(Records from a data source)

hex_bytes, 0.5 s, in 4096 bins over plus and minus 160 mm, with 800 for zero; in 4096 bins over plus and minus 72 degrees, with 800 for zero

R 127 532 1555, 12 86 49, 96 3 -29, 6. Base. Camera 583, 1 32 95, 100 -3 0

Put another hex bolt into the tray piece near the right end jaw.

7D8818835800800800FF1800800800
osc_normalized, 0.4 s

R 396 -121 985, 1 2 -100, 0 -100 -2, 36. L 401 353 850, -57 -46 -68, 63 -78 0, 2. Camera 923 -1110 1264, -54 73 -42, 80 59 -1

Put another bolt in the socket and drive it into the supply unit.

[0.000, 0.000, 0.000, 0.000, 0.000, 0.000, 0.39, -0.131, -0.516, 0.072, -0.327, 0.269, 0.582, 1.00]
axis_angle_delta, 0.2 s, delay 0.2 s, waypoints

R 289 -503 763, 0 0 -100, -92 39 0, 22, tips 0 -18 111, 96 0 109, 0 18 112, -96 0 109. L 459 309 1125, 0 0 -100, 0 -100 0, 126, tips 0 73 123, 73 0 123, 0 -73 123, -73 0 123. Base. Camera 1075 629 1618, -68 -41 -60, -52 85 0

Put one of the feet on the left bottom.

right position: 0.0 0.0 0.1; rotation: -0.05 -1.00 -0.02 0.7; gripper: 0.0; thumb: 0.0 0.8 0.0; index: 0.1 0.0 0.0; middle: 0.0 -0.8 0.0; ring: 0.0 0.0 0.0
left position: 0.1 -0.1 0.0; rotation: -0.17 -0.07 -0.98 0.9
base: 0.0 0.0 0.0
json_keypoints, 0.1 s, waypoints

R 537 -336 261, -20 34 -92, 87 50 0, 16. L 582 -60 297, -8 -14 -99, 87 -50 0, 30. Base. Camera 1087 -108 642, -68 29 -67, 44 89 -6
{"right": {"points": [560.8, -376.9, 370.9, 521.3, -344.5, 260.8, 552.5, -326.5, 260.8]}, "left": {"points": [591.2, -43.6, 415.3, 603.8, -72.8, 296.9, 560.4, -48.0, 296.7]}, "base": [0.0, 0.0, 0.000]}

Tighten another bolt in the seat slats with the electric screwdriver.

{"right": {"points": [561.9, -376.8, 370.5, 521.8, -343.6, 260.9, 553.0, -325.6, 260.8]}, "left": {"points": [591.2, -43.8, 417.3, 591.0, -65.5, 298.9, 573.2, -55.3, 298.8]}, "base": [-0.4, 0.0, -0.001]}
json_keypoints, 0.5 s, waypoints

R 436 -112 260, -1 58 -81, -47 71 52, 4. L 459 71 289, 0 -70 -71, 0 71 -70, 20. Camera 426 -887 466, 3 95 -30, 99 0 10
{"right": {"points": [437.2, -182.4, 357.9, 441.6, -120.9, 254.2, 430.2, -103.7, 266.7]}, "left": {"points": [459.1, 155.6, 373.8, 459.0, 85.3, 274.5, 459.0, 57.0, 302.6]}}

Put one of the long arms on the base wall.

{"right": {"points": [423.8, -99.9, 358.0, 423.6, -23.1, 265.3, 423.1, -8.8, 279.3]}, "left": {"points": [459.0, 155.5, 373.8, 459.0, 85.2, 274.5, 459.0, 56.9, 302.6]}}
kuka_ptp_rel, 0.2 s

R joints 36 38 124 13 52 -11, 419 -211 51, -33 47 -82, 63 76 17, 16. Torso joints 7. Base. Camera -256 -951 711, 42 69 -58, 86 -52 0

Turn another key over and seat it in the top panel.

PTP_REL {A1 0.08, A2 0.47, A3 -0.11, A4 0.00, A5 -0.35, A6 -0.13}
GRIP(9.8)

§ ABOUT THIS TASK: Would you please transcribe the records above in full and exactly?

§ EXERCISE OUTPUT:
hex_bytes, 0.5 s, in 4096 bins over plus and minus 160 mm, with 800 for zero; in 4096 bins over plus and minus 72 degrees, with 800 for zero

R 127 532 1555, 12 86 49, 96 3 -29, 6. Base. Camera 583, 1 32 95, 100 -3 0

Put another hex bolt into the tray piece near the right end jaw.

7D8818835800800800FF1800800800
osc_normalized, 0.4 s

R 396 -121 985, 1 2 -100, 0 -100 -2, 36. L 401 353 850, -57 -46 -68, 63 -78 0, 2. Camera 923 -1110 1264, -54 73 -42, 80 59 -1

Put another bolt in the socket and drive it into the supply unit.

[0.000, 0.000, 0.000, 0.000, 0.000, 0.000, 0.39, -0.131, -0.516, 0.072, -0.327, 0.269, 0.582, 1.00]
axis_angle_delta, 0.2 s, delay 0.2 s, waypoints

R 289 -503 763, 0 0 -100, -92 39 0, 22, tips 0 -18 111, 96 0 109, 0 18 112, -96 0 109. L 459 309 1125, 0 0 -100, 0 -100 0, 126, tips 0 73 123, 73 0 123, 0 -73 123, -73 0 123. Base. Camera 1075 629 1618, -68 -41 -60, -52 85 0

Put one of the feet on the left bottom.

right position: 0.0 0.0 0.1; rotation: -0.05 -1.00 -0.02 0.7; gripper: 0.0; thumb: 0.0 0.8 0.0; index: 0.1 0.0 0.0; middle: 0.0 -0.8 0.0; ring: 0.0 0.0 0.0
left position: 0.1 -0.1 0.0; rotation: -0.17 -0.07 -0.98 0.9
base: 0.0 0.0 0.0
json_keypoints, 0.1 s, waypoints

R 537 -336 261, -20 34 -92, 87 50 0, 16. L 582 -60 297, -8 -14 -99, 87 -50 0, 30. Base. Camera 1087 -108 642, -68 29 -67, 44 89 -6
{"right": {"points": [560.8, -376.9, 370.9, 521.3, -344.5, 260.8, 552.5, -326.5, 260.8]}, "left": {"points": [591.2, -43.6, 415.3, 603.8, -72.8, 296.9, 560.4, -48.0, 296.7]}, "base": [0.0, 0.0, 0.000]}

Tighten another bolt in the seat slats with the electric screwdriver.

{"right": {"points": [561.9, -376.8, 370.5, 521.8, -343.6, 260.9, 553.0, -325.6, 260.8]}, "left": {"points": [591.2, -43.8, 417.3, 591.0, -65.5, 298.9, 573.2, -55.3, 298.8]}, "base": [-0.4, 0.0, -0.001]}
json_keypoints, 0.5 s, waypoints

R 436 -112 260, -1 58 -81, -47 71 52, 4. L 459 71 289, 0 -70 -71, 0 71 -70, 20. Camera 426 -887 466, 3 95 -30, 99 0 10
{"right": {"points": [437.2, -182.4, 357.9, 441.6, -120.9, 254.2, 430.2, -103.7, 266.7]}, "left": {"points": [459.1, 155.6, 373.8, 459.0, 85.3, 274.5, 459.0, 57.0, 302.6]}}

Put one of the long arms on the base wall.

{"right": {"points": [423.8, -99.9, 358.0, 423.6, -23.1, 265.3, 423.1, -8.8, 279.3]}, "left": {"points": [459.0, 155.5, 373.8, 459.0, 85.2, 274.5, 459.0, 56.9, 302.6]}}
kuka_ptp_rel, 0.2 s

R joints 36 38 124 13 52 -11, 419 -211 51, -33 47 -82, 63 76 17, 16. Torso joints 7. Base. Camera -256 -951 711, 42 69 -58, 86 -52 0

Turn another key over and seat it in the top panel.

PTP_REL {A1 0.08, A2 0.47, A3 -0.11, A4 0.00, A5 -0.35, A6 -0.13}
GRIP(9.8)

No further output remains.